Promo Seltzer

Tell me, what would be your annoyance factor if, while trying to watch television in your living room, someone occasionally steps in front of the screen, making hand gestures and other things to call attention to themselves?

Pretty flipping annoying, right?

Then why do some television networks insist on pumping their programs in the CGI version of what I just described?

You've been there---watching whatever on wherever, and you get momentarily startled by a moving image that is doing something in the lower right corner of the screen.

Your eyes can't help but go over there, and it's a graphic or an image of a person (or people) dancing or moving or waving their arms, calling attention to their show, which is sometimes several days away.

Some networks, in addition to the moving images, simply leave the programming information for what they're promoting on the screen for the entire duration of what you're currently watching. Though that's easier to ignore because it's just text. But still.

Again, it's often not even the show that's coming up next---it's a few days out yet.

So why would network bosses insist on distracting their viewers from what they're currently watching? It isn't enough that there are minutes upon minutes of time to accomplish this during, you know, commercial breaks?

Ahh, I know---much of America runs away from the TV during the interminable breaks. You have, after all, sometimes up to five minutes to get stuff done before your show decides to grace you with its reappearance.

Especially in this day and age of DVRs that fast forward and rewind, it's easy to zoom past commercials on programs you've pre-recorded.

So those slime ball network execs figured out a way to get their precious promos in, in a way that is fast forward-proof: emblazoning them on the screen during programming.

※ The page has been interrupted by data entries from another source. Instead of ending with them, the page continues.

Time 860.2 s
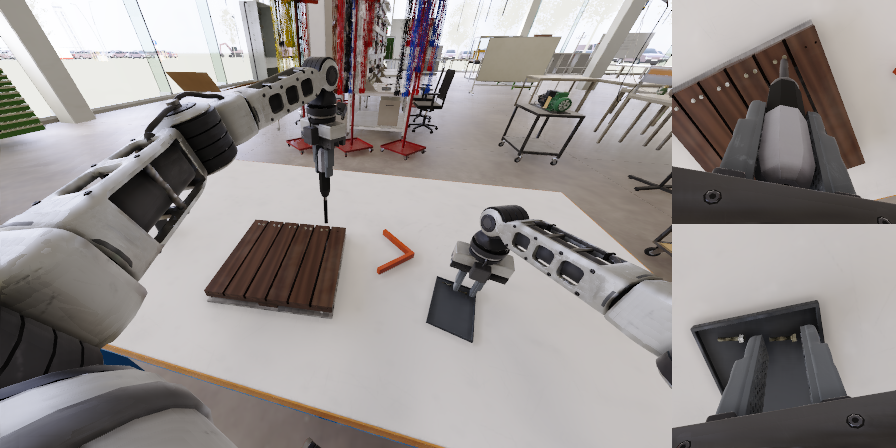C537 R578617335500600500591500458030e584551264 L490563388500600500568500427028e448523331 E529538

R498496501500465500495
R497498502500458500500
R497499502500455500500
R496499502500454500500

The family and I were trying to watch something on WEtv the other night. I say "trying" because that's exactly what we were doing---thanks to repeated moving images of Joan and Melissa Rivers popping up in the lower right corner.

The two of them were literally trying to distract us. Their arms were flailing. They shoved and pushed each other.

LOOK AT US! LOOK AT US!!

We know you're trying to watch your movie, but LOOK AT US!!

This would occur once every five minutes or so, if I had to guess.

It's reprehensible, really.


Joan and Melissa Rivers, inanimate---unlike they were on my TV screen the other night, ad nauseam


Like other things on television that start small and harmless, this has grown into a pandemic.

It amazes me that even things that are bad ideas end up being aped by other networks.

Doesn't anyone do market research anymore? Is the focus group dead?

And what's worse, these images started small from a size standpoint and now the TV folks are getting bolder and making them larger and larger.

It's off-the-charts annoying.

The TV advertising people used to hawk products with the alluring line of being able to try said products "in the privacy of your own home!"

Now, in grotesque irony, that privacy is now being invaded by the very same people who were touting it back in the day.

It's getting so you can't watch TV without being bombarded by not-so-subliminal promos for shows that are days away.

How long before the actual programs are on the lower right hand of the screen and the promos take center stage?

Don't answer that---I don't want to know.